Im Allgemeinen ist es schwierig, solche Zusammenhänge zu beweisen, wenn man moderne Populationen betrachtet, da die Menschen damals einem anderen Selektionsdruck ausgesetzt waren. "Die einzige Möglichkeit, diese Frage zu beantworten, ist, indem man das Zeitfenster der Betrachtung verkleinert", erklärt Barreiro.

Ein Balanceakt der Evolution

"Dies ist meines Wissens der erste Nachweis, dass der Schwarze Tod tatsächlich einen wichtigen Selektionsdruck auf die Evolution des menschlichen Immunsystems ausübte", sagt der Genetiker. Mit seinem Team konzentrierte er sich auf ein Gen namens ERAP2, dessen Protein dem Immunsystem hilft, Infektionen zu erkennen.

Personen, die zwei Kopien einer Variante mit der Bezeichnung rs2549794 besaßen, konnten Kopien des ERAP2-Transkripts in voller Länge eines funktionellen Proteins im Körper erzeugen. Eine anderen Variante des Gens führte hingegen zu einer verkürzten, nicht funktionellen Version des Transkripts.

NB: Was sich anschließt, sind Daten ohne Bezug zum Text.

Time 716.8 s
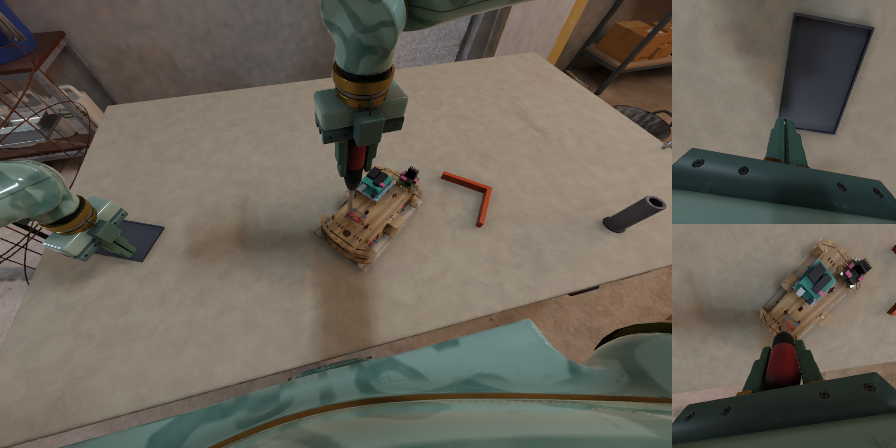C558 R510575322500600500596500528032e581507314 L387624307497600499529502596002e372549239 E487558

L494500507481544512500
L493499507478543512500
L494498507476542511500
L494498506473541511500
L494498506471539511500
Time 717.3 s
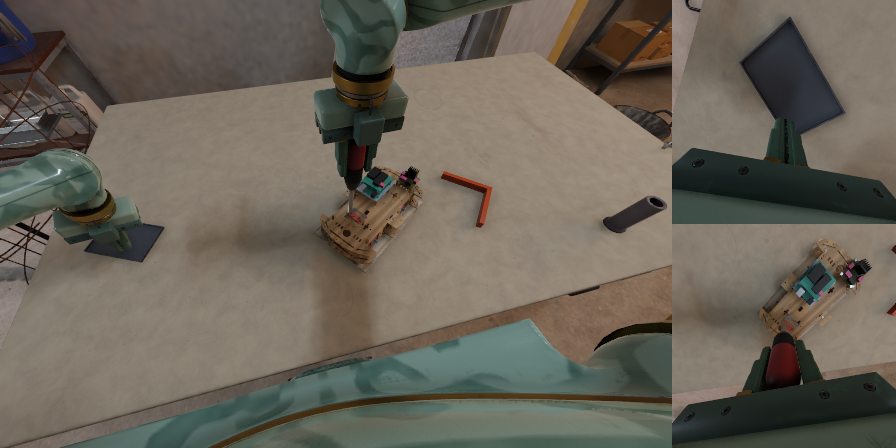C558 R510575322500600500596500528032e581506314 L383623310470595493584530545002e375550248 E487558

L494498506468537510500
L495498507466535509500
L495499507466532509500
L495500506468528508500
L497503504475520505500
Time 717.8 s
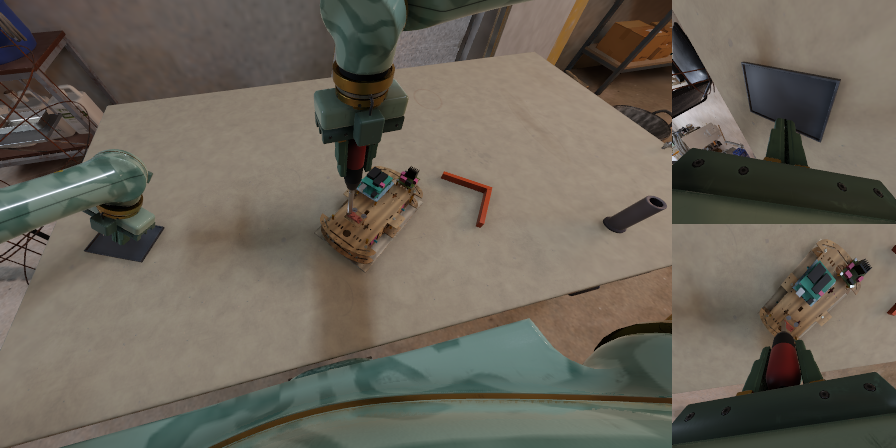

Wenn eine Fresszelle (Makrophage) des Immunsystems auf ein Bakterium stößt, zerkleinert sie es, um die Stücke anderen Antikörpern zu präsentieren und ihnen so zu signalisieren, dass eine Infektion vorliegt. "Der Besitz der funktionellen Version des Gens ERAP2 scheint einen Vorteil zu schaffen, wahrscheinlich weil es die Fähigkeit, Eindringlinge zu erkennen, verbessert", sagt Barreiro. Der Besitz von zwei Kopien der Gen-Variante rs2549794 hätte die Wahrscheinlichkeit, den Schwarzen Tod zu überleben, um etwa 40 Prozent erhöht - im Vergleich zu Menschen mit zwei Kopien der nicht-funktionalen Variante.

Das Team testete im Labor, wie sich rs2549794 auf die Fähigkeit lebender menschlicher Zellen, die Pest zu bekämpfen, auswirkt. Es zeigte sich, dass Makrophagen mit zwei Kopien den Pesterreger effizienter neutralisieren als solche ohne sie. Allerdings ist die Selektion für rs2549794 ein Teil eines Balanceakts, den die Evolution auferlegt. Denn zum einen schützt ERAP2 vor bakteriellen Infektionen und in seiner Variante rs2549794 vor der Pest. Doch dieselbe Variante wird in modernen Populationen mit einer erhöhten Anfälligkeit für Autoimmunkrankheiten in Verbindung gebracht, einschließlich der Rolle eines bekannten Risikofaktors für Morbus Crohn.

"Dies ist ein erster Blick darauf, wie Pandemien unsere Genome verändern können", sagt Studienautor Anthropologe Hendrik Poinar von der McMaster University. Was während der Pestepidemien vor Hunderten Jahren einen enormen Schutz bot, erweist sich heute aber auch als gefährlich. "Ein hyperaktives Immunsystem mag in der Vergangenheit großartig gewesen sein, ist aber unter heutigen Bedingungen vielleicht nicht mehr so hilfreich", so Poinar.